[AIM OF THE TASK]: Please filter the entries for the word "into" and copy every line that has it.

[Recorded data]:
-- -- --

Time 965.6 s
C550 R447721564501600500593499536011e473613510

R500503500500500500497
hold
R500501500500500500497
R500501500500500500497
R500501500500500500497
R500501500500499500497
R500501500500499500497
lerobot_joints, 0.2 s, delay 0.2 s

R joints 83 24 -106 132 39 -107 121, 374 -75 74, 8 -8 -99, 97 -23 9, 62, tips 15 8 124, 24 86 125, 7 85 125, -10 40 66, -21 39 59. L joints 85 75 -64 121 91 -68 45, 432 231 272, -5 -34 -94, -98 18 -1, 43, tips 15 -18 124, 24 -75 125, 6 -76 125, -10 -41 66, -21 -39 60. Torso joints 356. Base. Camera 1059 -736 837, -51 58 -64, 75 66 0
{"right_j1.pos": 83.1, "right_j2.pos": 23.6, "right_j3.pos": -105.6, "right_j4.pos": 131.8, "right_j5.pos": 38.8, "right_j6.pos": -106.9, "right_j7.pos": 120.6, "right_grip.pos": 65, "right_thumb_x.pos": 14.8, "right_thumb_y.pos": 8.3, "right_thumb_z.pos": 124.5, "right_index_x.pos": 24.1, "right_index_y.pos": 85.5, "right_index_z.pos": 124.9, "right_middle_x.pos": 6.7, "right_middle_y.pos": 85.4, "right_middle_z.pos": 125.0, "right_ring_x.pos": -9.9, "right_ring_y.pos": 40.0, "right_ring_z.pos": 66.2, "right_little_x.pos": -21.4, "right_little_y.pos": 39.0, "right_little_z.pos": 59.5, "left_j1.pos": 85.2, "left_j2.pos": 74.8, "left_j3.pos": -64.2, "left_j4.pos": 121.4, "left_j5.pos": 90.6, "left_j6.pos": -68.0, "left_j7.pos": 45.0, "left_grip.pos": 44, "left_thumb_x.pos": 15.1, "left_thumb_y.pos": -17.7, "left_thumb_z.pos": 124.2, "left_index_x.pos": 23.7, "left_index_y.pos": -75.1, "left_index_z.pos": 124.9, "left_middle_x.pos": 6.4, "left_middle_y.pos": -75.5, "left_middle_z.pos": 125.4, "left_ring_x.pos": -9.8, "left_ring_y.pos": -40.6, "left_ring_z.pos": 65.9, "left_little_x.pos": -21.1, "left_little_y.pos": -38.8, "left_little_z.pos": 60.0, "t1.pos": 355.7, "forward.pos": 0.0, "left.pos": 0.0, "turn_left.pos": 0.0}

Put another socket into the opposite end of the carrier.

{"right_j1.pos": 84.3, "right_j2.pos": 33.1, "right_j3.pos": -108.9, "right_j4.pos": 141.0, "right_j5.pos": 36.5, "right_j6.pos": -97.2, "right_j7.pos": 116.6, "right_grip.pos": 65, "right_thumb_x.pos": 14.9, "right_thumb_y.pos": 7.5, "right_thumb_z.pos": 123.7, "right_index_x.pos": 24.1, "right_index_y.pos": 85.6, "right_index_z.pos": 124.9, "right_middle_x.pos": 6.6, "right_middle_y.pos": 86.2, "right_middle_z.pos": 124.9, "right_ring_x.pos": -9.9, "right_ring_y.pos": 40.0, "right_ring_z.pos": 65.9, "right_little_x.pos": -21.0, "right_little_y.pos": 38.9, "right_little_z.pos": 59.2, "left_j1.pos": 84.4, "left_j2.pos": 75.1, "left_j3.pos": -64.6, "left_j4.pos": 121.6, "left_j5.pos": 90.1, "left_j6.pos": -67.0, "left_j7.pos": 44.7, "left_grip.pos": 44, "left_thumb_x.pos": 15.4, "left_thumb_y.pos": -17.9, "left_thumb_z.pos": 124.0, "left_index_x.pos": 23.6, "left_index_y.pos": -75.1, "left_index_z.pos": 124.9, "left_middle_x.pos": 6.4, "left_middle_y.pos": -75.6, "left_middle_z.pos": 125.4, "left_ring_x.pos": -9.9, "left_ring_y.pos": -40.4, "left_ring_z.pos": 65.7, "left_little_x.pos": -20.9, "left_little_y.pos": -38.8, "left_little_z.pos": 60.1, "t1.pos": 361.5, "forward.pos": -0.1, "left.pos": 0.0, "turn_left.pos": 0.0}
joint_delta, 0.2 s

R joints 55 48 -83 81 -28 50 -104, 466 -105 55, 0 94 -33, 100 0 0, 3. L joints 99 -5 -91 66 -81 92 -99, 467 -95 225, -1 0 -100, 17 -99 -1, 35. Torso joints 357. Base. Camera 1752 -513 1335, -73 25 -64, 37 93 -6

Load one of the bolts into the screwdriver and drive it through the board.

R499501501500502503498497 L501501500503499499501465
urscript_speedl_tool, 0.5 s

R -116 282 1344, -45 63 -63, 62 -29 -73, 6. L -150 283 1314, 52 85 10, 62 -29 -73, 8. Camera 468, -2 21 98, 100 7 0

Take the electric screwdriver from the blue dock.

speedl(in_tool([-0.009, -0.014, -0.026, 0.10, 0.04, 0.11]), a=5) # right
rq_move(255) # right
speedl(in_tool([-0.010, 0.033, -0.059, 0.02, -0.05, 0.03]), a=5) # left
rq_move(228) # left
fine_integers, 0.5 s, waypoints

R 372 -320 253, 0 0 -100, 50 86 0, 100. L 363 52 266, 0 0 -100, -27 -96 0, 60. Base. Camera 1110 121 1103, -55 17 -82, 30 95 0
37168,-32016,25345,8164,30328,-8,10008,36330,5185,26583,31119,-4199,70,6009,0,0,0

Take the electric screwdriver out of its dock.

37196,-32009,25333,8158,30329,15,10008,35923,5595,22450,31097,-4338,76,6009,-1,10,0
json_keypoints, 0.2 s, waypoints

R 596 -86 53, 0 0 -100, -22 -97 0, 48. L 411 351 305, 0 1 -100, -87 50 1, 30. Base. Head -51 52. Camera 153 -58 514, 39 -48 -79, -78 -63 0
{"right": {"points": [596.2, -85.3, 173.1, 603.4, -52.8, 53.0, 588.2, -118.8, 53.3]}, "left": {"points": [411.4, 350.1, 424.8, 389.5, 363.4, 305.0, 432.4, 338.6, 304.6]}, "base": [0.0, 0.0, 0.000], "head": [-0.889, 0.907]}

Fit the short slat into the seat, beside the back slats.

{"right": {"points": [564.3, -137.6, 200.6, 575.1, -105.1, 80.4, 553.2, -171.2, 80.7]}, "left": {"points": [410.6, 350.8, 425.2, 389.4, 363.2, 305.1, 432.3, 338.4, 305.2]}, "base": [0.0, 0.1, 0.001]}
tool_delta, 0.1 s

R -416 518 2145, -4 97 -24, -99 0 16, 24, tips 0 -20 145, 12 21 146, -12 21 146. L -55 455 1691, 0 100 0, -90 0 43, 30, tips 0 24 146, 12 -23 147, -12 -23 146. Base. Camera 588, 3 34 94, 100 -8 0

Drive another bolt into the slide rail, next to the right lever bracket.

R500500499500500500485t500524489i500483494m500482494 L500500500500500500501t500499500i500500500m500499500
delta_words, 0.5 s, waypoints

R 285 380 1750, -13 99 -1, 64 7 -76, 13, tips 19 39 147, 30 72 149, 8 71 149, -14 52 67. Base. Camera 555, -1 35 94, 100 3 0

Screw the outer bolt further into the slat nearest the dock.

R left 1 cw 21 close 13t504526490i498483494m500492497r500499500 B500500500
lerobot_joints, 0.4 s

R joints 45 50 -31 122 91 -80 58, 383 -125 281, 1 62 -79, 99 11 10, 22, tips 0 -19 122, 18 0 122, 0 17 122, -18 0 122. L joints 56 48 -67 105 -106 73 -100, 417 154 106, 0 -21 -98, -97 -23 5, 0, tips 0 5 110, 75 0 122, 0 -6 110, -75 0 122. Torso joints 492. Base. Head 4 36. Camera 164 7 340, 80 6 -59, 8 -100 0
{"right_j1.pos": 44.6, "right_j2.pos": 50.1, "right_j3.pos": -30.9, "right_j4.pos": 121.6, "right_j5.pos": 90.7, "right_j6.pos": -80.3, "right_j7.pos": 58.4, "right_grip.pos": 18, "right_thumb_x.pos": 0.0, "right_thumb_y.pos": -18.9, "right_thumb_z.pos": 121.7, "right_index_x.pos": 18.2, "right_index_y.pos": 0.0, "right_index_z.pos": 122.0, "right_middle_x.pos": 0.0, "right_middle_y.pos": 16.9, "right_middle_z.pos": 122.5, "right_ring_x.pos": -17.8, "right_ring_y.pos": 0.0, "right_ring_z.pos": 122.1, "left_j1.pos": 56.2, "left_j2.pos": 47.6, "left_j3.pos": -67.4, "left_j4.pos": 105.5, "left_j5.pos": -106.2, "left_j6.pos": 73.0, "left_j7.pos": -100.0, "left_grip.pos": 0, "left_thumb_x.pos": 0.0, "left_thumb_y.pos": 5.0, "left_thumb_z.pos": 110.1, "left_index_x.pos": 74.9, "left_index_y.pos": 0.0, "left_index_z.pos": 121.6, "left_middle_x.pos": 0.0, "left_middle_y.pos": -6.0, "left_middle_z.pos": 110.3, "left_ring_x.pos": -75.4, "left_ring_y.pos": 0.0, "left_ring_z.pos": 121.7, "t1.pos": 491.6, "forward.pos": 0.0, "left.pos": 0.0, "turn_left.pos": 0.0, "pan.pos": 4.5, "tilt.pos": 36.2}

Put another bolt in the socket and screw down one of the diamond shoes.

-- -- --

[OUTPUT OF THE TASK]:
Put another socket into the opposite end of the carrier.
Load one of the bolts into the screwdriver and drive it through the board.
Fit the short slat into the seat, beside the back slats.
Drive another bolt into the slide rail, next to the right lever bracket.
Screw the outer bolt further into the slat nearest the dock.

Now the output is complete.